With the addition, the ATM Radial Interface Card that is at the heart of the Newbridge system can deliver individual line services down to DS-0 (64-kilobit-per-second) rates, aggregating up to 21 megabits per second over an 18-MHz wireless channel or to 42 Mbps over a 36-MHz channel, Brazeau says. Each card also supports two return streams, aggregating up to 10 Mbps each over two separate 9-MHz channels, Brazeau says.
By next year, he adds, Newbridge plans to introduce Frequency Division Multiple Access technology, which will push the throughput of a single ATM Radial Interface Card to OC-3 (155-Mbps) rates.
"We're working with several operators in addition to ones already announced in preparations for commercial rollouts," Brazeau says.
So far, Newbridge has won contracts for LMDS deployments from Central Texas Communications -- the first LMDS bidder to get commercial service off the ground with rollouts in three Texas markets -- as well as one operator in South Carolina and another in Kansas.
Newbridge also is the supplier to Canadian operator MaxLink Communications and to Korea Telecom, both of which are just getting commercial broadband wireless deployments under way.
Flexible Fliers
While Teligent, which operates its service at the 24-GHz spectrum tier, and WinStar, which operates at 38 GHz, have point-to-multipoint services under way in multiple markets, they, like everyone else, avidly are scouting for new platforms that will support a much more flexible approach to providing services than they've had to date.
Teligent, which now offers service in 26 markets using radio equipment supplied by Nortel Networks (www.nortelnetworks.com), has signed a five-year deal worth up to $250 million to buy radios and supporting electronics from Hughes Network Systems (www.hns.com).
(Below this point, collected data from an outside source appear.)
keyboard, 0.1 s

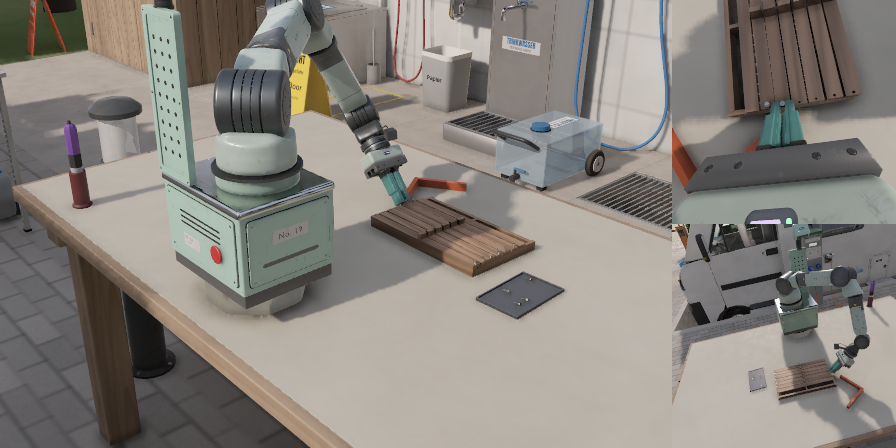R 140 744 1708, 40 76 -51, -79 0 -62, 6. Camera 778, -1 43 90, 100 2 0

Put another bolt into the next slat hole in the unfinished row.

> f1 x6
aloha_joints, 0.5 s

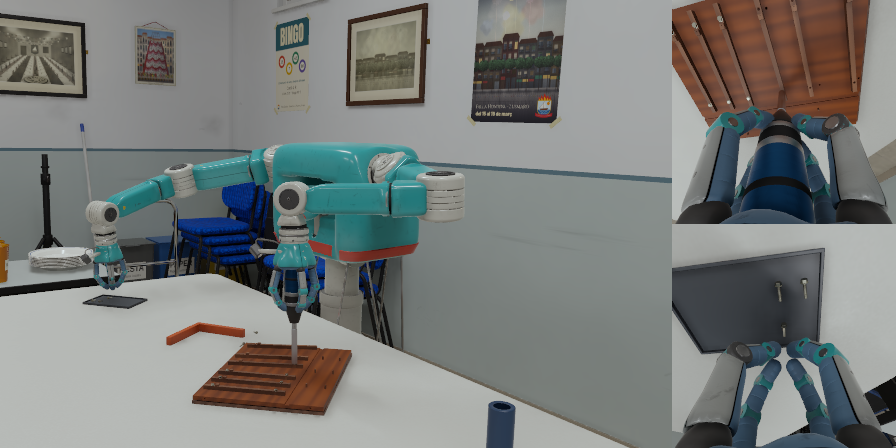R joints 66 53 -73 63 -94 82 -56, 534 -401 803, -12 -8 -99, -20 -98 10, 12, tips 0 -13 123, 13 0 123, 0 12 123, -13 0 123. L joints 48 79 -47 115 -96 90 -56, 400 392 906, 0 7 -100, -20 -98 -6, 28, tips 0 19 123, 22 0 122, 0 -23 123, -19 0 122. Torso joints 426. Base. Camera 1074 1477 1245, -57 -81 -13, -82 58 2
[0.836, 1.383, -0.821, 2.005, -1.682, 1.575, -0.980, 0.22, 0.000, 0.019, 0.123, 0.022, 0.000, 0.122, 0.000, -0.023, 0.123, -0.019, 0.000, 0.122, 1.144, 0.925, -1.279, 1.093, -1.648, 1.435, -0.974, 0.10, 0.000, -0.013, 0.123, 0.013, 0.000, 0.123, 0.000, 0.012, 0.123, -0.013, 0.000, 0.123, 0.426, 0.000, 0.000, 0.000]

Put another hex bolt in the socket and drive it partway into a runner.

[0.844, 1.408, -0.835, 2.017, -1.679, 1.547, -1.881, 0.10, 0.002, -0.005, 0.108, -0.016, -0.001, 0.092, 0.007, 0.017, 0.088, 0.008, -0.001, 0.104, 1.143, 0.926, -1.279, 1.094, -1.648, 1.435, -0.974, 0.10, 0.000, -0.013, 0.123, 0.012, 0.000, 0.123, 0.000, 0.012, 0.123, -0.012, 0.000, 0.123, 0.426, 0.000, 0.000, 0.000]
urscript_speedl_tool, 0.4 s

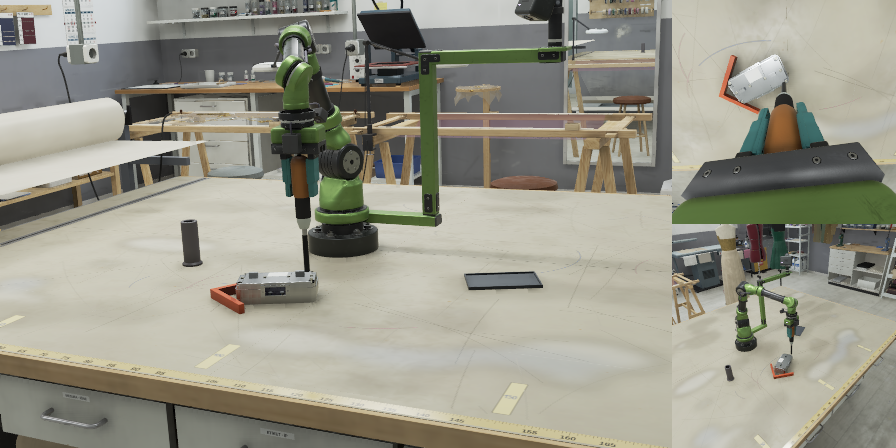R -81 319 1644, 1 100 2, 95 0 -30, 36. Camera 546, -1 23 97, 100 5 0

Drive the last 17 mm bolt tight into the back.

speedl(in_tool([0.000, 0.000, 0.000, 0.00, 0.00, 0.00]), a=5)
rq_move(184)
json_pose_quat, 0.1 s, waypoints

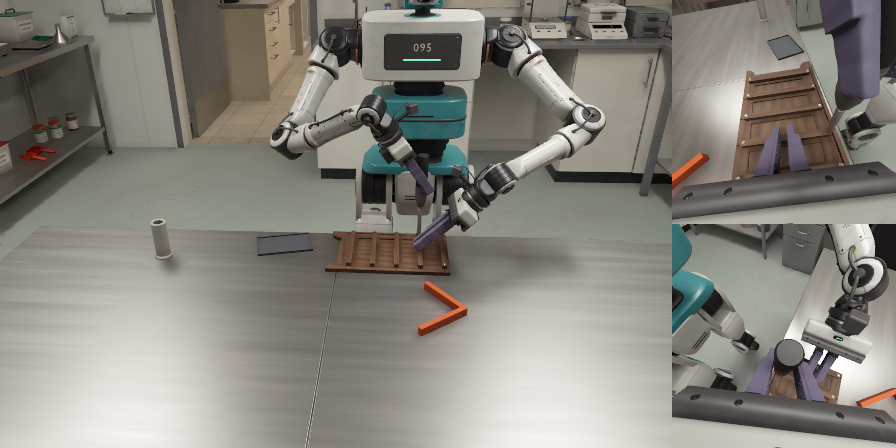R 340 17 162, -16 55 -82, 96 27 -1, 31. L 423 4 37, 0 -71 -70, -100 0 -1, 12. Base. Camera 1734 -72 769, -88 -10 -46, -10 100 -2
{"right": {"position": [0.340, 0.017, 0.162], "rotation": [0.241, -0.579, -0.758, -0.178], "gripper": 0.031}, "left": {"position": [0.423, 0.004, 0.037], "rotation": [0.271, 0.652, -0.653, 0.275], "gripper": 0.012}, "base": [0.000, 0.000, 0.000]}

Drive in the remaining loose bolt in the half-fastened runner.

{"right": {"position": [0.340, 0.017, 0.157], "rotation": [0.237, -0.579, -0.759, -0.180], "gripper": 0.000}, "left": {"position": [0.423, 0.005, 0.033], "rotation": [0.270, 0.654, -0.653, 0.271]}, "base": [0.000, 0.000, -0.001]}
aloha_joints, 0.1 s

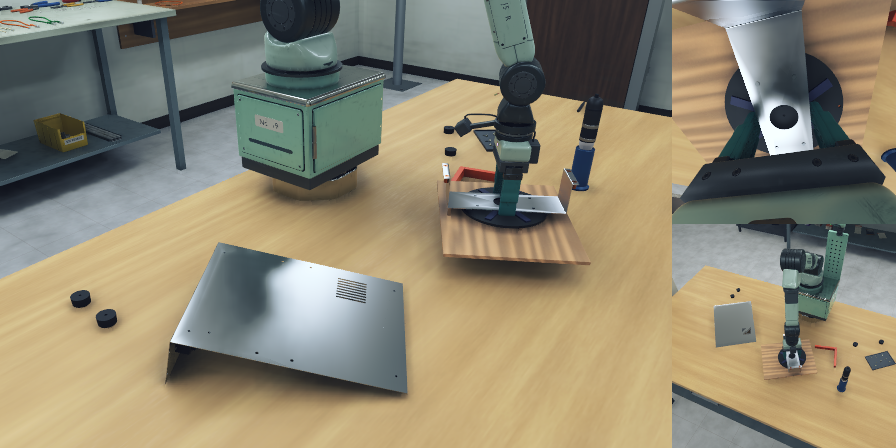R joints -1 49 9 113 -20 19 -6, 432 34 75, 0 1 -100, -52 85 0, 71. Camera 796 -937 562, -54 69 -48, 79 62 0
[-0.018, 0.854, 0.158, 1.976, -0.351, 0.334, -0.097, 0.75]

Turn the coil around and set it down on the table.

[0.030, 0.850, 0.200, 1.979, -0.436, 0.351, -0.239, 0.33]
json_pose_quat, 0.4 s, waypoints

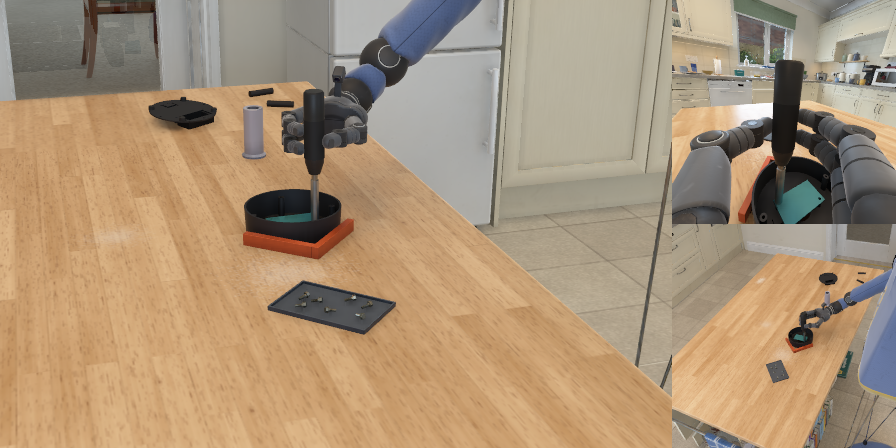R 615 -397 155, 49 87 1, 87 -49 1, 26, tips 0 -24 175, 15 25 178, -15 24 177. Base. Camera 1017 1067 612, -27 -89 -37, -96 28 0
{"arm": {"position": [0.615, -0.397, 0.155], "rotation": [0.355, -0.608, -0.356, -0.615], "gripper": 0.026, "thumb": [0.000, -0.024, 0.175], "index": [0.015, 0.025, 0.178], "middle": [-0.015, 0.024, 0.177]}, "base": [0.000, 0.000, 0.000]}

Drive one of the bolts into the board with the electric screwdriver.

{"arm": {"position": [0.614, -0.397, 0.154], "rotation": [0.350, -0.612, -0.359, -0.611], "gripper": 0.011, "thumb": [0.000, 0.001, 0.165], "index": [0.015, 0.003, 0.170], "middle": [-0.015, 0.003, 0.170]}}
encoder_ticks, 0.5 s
The Hughes AIReach system "will give Teligent additional flexibility in our network deployment, enhance our radio capabilities and create more competition in the broadband wireless equipment marketplace," says Kirby Pickle, president and chief operating officer at Teligent. The new Hughes radio integrates access multiplexing into a single, unified networking solution and provides high spectrum efficiency by transporting information at speeds of 45 Mbps over a 12.5-MHz frequency channel, Pickle adds.